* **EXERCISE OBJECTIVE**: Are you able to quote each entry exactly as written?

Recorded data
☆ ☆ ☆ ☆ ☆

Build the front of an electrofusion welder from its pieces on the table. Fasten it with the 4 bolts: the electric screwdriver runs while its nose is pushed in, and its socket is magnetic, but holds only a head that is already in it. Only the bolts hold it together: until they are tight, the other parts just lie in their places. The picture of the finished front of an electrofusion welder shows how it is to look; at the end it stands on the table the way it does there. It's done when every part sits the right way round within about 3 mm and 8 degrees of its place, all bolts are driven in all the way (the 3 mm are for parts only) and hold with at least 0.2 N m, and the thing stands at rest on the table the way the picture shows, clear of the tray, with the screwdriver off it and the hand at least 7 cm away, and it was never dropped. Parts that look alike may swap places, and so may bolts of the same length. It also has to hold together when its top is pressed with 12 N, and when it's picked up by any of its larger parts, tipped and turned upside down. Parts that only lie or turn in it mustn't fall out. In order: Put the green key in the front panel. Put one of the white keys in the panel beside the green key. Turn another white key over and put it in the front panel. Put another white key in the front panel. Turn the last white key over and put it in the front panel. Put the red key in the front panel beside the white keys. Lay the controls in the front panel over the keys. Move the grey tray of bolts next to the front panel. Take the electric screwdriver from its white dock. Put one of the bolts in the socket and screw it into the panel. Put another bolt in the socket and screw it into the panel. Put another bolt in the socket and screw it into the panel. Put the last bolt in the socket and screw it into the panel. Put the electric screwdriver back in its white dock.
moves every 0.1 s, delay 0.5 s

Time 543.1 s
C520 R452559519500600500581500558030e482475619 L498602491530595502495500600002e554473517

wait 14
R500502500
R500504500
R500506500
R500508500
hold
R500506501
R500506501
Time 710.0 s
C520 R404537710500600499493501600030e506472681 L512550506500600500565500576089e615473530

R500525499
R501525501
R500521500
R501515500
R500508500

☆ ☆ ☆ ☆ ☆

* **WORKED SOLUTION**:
Build the front of an electrofusion welder from its pieces on the table. Fasten it with the 4 bolts: the electric screwdriver runs while its nose is pushed in, and its socket is magnetic, but holds only a head that is already in it. Only the bolts hold it together: until they are tight, the other parts just lie in their places. The picture of the finished front of an electrofusion welder shows how it is to look; at the end it stands on the table the way it does there. It's done when every part sits the right way round within about 3 mm and 8 degrees of its place, all bolts are driven in all the way (the 3 mm are for parts only) and hold with at least 0.2 N m, and the thing stands at rest on the table the way the picture shows, clear of the tray, with the screwdriver off it and the hand at least 7 cm away, and it was never dropped. Parts that look alike may swap places, and so may bolts of the same length. It also has to hold together when its top is pressed with 12 N, and when it's picked up by any of its larger parts, tipped and turned upside down. Parts that only lie or turn in it mustn't fall out. In order: Put the green key in the front panel. Put one of the white keys in the panel beside the green key. Turn another white key over and put it in the front panel. Put another white key in the front panel. Turn the last white key over and put it in the front panel. Put the red key in the front panel beside the white keys. Lay the controls in the front panel over the keys. Move the grey tray of bolts next to the front panel. Take the electric screwdriver from its white dock. Put one of the bolts in the socket and screw it into the panel. Put another bolt in the socket and screw it into the panel. Put another bolt in the socket and screw it into the panel. Put the last bolt in the socket and screw it into the panel. Put the electric screwdriver back in its white dock.
moves every 0.1 s, delay 0.5 s

Time 543.1 s
C520 R452559519500600500581500558030e482475619 L498602491530595502495500600002e554473517

wait 14
R500502500
R500504500
R500506500
R500508500
hold
R500506501
R500506501
Time 710.0 s
C520 R404537710500600499493501600030e506472681 L512550506500600500565500576089e615473530

R500525499
R501525501
R500521500
R501515500
R500508500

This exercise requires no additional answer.